After widespread radiation damage in the developing fruit fly, organs are formed by regeneration from an apoptosis-resistant subpopulation of cells marked by high levels of Wingless and STAT.
Like other insects, Drosophila larvae have epithelial structures called imaginal discs that will give rise to most of the external adult structures, such as wings, limbs, or antennae; these organ precursors are formed by a single layer of epithelial cells that folds into a sac. Imaginal discs manage to regenerate efficiently if they are damaged. Previous studies have shown that dying cells produce signals that activate cell proliferation of some of their neighbors, allowing them to regenerate the disc and thereby enabling the flies to develop into normal adults. But a dedicated stem cell population that contributes to regeneration, if any, remained to be identified. Here, we report the identification of a subpopulation of cells in wing imaginal discs that is more resistant to the cytotoxic effects of radiation and drugs. We show that the protection of these cells depends on two signaling pathways—Wingless and STAT—that are conserved in humans.

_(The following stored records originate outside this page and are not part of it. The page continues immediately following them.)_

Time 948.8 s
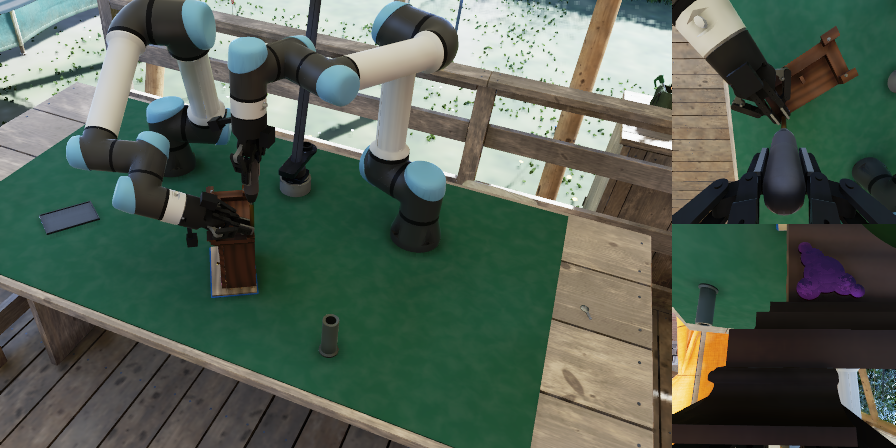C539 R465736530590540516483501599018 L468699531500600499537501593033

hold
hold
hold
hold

Following tissue damage by radiation, we observe that protected cells change their location and their identity, allowing them to fill in for dead cells in other parts of the same organ precursor. In sum, this work identified ways in which a subset of cells in Drosophila imaginal wing discs is preserved through radiation exposure so that they could participate in regeneration of the organ after radiation damage. We also discuss how this situation may resemble human cancers.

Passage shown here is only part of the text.